XXV Commonwealth Games
- Host city: TBD
- Country: TBD
- Nations: 74 Commonwealth teams (expected)

= 2034 Commonwealth Games =

Upcoming multi-sport event

The 2034 Commonwealth Games, officially known as the XXV Commonwealth Games, will be held in 2034 for members of the Commonwealth. The host for this iteration of the Commonwealth Games is to be chosen in 2028.

== Host selection ==
Commonwealth Sport uses a collaborative host-selection process rather than its former traditional bidding model. Interested Commonwealth Games Associations work with Commonwealth Sport, government representatives and other stakeholders during a co-creation and feasibility phase before submitting detailed Games proposals. The proposals are assessed through a Commonwealth Sport-led evaluation process, after which its Executive Board recommends a preferred host to the organization's members. The final appointment is made by the Commonwealth Sport General Assembly. The process permits proposals involving a single city, several cities within one country, or multiple Commonwealth countries or territories.

Commonwealth Sport plans to open the formal selection process for the 2034 Games in November 2027 and choose a host during 2028, giving the successful candidate approximately six years to prepare.

== Interested bids ==
- New Zealand – In 2023, the New Zealand Olympic Committee announced its interest in hosting the 2034 Commonwealth Games. In April 2025, Commonwealth Sport confirmed that New Zealand had submitted an official expression of interest regarding its future Games pipeline, noting that the country had previously signalled interest in the 2034 Games. The country previously hosted the 1950 Games and 1990 Games in Auckland and the 1974 Games in Christchurch.

- Nigeria – Nigeria initially pursued the 2030 Commonwealth Games, submitting a formal proposal by the 31 August 2025 deadline. After the Games were awarded to Amdavad, Nigeria declared its intention to pursue the 2034 edition. In July 2026, Shehu Dikko, chair of Nigeria's National Sports Commission, called for the 2034 Games to be reserved for an African host. Commonwealth sports ministers subsequently expressed strong support for the Games to be hosted in Africa in 2034. Commonwealth Sport president Donald Rukare said, however, that an African candidate would not receive an automatic guarantee and would have to demonstrate that its proposal was affordable, sustainable and met the organization's hosting requirements. Abuja previously bid unsuccessfully for the 2014 Commonwealth Games, losing to Glasgow.

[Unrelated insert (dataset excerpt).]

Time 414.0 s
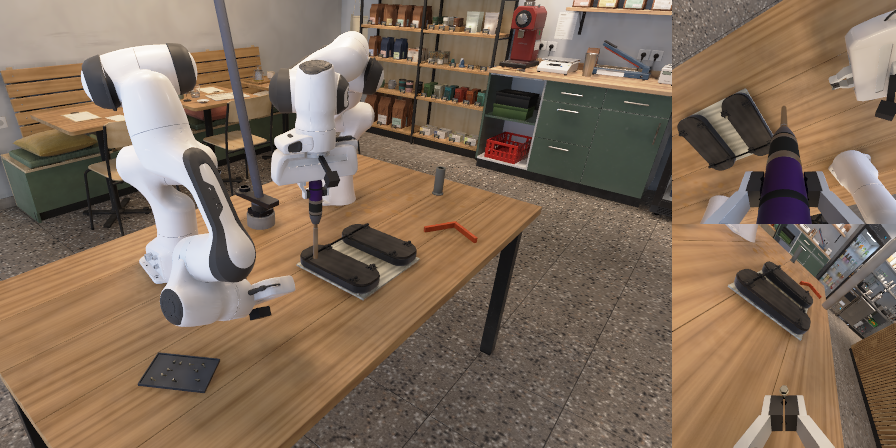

- East Africa – A multinational East African proposal has been discussed as a possible means of staging the Commonwealth Games in Africa for the first time. One suggested arrangement would have Kenya stage athletics and rugby sevens, Uganda stage swimming, Rwanda stage cycling and 3x3 basketball, and Tanzania stage boxing. In July 2026, Commonwealth Sport president Donald Rukare described the proposal as an interesting option and said the organization was prepared to consider flexible hosting models while preserving a satisfactory experience for athletes.